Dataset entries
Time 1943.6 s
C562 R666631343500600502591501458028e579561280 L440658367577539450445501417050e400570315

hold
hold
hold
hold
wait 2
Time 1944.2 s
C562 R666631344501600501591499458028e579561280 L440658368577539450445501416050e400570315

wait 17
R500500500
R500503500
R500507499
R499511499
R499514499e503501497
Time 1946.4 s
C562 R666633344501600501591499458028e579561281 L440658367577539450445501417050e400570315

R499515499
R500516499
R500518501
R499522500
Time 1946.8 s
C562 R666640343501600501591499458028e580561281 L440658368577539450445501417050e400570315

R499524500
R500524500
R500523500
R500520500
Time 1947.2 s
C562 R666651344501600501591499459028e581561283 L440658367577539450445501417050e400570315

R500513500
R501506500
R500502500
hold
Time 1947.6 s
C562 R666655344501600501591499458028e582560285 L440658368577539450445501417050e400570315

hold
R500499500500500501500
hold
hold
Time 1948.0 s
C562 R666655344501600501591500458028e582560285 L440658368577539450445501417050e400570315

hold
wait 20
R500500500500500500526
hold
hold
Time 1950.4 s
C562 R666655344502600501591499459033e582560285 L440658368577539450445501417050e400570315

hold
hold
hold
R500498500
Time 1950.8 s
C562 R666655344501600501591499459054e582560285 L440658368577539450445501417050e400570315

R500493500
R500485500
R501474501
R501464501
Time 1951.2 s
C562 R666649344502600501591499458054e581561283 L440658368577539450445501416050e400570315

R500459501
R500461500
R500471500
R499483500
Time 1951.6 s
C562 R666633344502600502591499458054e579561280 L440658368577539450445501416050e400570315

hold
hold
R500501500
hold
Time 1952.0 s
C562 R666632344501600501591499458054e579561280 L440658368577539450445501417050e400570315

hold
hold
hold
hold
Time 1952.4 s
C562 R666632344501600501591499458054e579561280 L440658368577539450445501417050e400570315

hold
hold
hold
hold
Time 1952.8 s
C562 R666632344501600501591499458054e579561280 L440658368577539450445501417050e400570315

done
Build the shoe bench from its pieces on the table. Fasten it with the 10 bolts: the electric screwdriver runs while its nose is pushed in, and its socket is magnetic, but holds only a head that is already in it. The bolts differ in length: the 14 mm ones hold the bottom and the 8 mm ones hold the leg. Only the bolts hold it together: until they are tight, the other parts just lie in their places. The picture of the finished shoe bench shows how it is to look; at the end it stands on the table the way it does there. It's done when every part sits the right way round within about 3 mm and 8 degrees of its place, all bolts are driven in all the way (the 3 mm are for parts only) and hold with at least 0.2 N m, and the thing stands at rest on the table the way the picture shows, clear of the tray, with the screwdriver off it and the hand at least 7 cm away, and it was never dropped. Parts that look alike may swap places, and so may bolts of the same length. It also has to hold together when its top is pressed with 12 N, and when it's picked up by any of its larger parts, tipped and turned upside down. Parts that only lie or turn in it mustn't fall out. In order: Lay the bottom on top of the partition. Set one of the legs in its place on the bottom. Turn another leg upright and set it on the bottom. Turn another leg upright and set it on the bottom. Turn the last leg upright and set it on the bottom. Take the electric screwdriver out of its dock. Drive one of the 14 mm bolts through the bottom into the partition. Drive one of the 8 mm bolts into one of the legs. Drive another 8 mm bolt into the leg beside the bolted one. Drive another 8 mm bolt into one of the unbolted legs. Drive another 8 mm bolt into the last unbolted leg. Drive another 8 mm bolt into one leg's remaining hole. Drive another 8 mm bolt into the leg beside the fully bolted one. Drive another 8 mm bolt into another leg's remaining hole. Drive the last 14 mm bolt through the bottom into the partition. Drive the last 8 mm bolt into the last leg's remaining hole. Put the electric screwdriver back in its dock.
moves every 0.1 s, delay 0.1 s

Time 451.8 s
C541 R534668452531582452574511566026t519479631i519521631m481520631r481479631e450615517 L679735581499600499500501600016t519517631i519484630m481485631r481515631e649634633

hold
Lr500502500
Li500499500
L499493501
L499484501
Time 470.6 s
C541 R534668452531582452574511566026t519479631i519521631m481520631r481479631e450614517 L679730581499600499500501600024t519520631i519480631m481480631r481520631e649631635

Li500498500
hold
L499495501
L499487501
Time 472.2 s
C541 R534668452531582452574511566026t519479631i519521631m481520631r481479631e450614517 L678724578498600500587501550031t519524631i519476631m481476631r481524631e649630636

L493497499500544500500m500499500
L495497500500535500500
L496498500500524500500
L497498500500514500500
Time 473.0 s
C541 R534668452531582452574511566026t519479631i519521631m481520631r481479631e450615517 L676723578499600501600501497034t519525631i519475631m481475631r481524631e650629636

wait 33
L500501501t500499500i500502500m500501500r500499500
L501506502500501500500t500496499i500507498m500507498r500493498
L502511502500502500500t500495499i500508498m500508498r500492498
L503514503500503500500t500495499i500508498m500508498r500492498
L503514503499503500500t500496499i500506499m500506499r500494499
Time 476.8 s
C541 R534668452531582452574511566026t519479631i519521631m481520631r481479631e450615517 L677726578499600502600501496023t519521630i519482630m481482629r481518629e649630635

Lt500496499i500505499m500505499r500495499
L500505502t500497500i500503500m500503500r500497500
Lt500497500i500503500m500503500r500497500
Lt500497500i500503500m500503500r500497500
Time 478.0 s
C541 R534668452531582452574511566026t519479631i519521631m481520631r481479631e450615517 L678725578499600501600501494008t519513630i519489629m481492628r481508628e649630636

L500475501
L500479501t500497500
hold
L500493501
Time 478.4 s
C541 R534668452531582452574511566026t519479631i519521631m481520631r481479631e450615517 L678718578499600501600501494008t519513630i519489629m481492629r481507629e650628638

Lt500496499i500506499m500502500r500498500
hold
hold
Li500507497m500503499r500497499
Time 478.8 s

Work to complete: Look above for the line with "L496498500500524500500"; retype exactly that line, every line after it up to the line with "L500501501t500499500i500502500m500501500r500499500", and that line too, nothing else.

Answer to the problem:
L496498500500524500500
L497498500500514500500
Time 473.0 s
C541 R534668452531582452574511566026t519479631i519521631m481520631r481479631e450615517 L676723578499600501600501497034t519525631i519475631m481475631r481524631e650629636

wait 33
L500501501t500499500i500502500m500501500r500499500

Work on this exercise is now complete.